2013年も残りあとわずかとなり、韓国でも各分野で1年を振り返るイベントが行われている。アプリケーション業界でも、今年公開されたアプリで最も優秀な製品を選定する「スマートアプリアワード」の授賞式があった。韓国のアプリ開発専門家、2000人がデザインやユーザーインタフェース、技術、コンテンツ、サービスを評価し、革新的で優秀な製品を選ぶ。後援しているのは、韓国のICT政策を担当する省庁の未来創造科学部(部は省に当たる)だ。受賞すると、ダウンロードページに大々的に書き込んで宣伝するほど、自慢になるアワードでもある。

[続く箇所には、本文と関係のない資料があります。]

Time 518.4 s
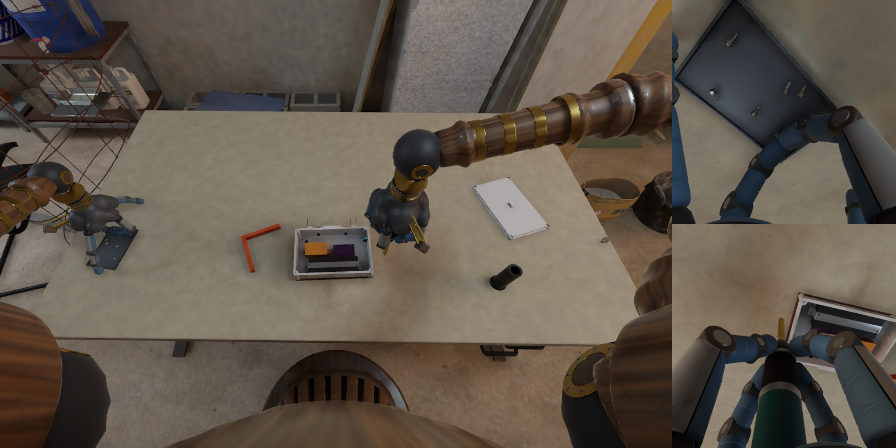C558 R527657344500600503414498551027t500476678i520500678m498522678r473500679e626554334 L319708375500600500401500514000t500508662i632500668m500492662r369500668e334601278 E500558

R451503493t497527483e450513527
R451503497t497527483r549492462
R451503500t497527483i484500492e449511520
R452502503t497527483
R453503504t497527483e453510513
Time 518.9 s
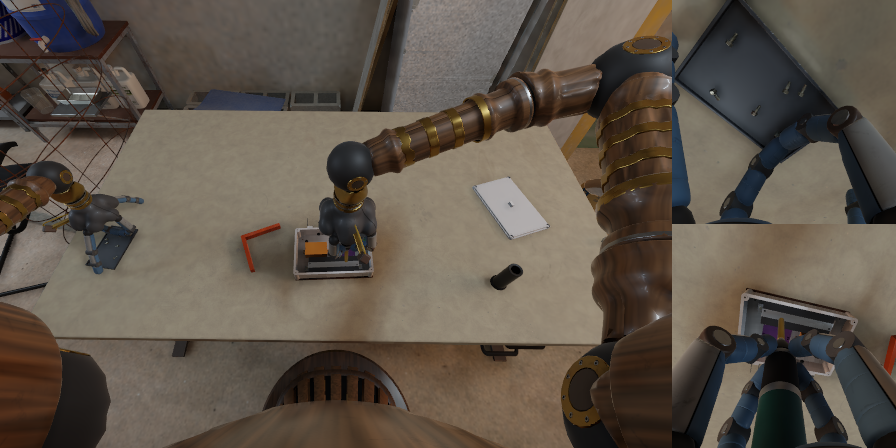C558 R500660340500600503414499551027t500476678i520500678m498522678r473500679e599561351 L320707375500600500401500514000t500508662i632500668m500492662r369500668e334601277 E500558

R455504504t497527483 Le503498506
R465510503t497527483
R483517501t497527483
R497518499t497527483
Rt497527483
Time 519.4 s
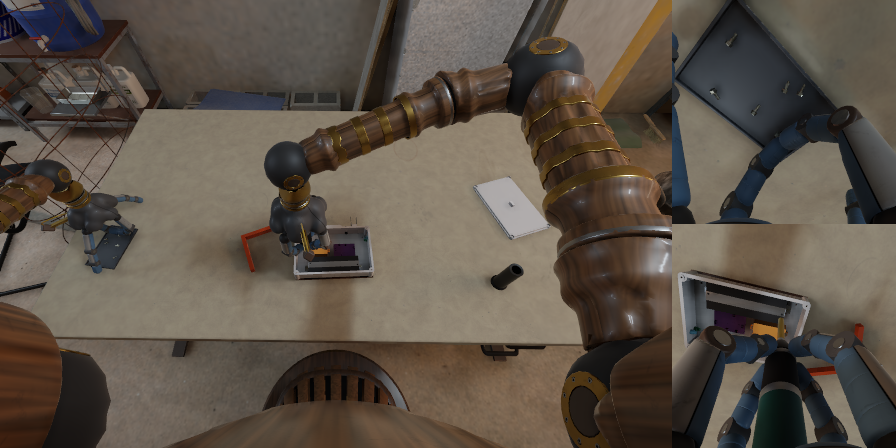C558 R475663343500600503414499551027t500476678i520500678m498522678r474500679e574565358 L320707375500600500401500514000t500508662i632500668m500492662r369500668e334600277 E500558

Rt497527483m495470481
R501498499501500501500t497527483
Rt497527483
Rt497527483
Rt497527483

「総合大賞」に選ばれたアプリは、KIA自動車の「KIA Motion」だった。写真と音楽を選択するだけで簡単に動画を制作でき、SNSで共有もできる。しかし韓国内では、「HONDAの動画制作アプリ『road movies』をそっくり真似たのが大賞だなんて」と選定に問題があるのではないかと疑問を投げかけるユーザーも少なくなく、「スマートアプリアワード」の信頼性が揺らいでしまった。
一方で、部門別大賞や優秀賞を受賞したアプリには斬新な製品が多く、13年を代表できるアプリとして納得できた。
例えば、「マーケティングイノベーション大賞」を取った韓国・新世界デパートのアプリは、AR(拡張現実)を利用してオンラインとオフラインをつなげるツールである。位置情報を利用してユーザーのいる場所から近い店舗のセール情報を提供し、デパートのARコーナーでアプリを起動すると、スマートフォンの画面にその都度、違う商品が登場し、画面の商品を割引価格で購入できる。
冬はブーツを履くことが多いが、気に入った靴があっても履き替えるのが面倒だからと買わずに帰る客をつかまえるため、スマホで自分の足を撮影し、気に入った靴にカメラを当てて合成する「バーチャル試着」の機能が利用できる。衣装はスマホではなく、デパート内にあるバーチャル試着専用のブースを利用するようになっている。新世界デパートによると、バーチャル試着やバーチャルクーポンで楽しくショッピングができると口コミで広がり、アプリ公開から4カ月で40万人以上がダウンロードしたという。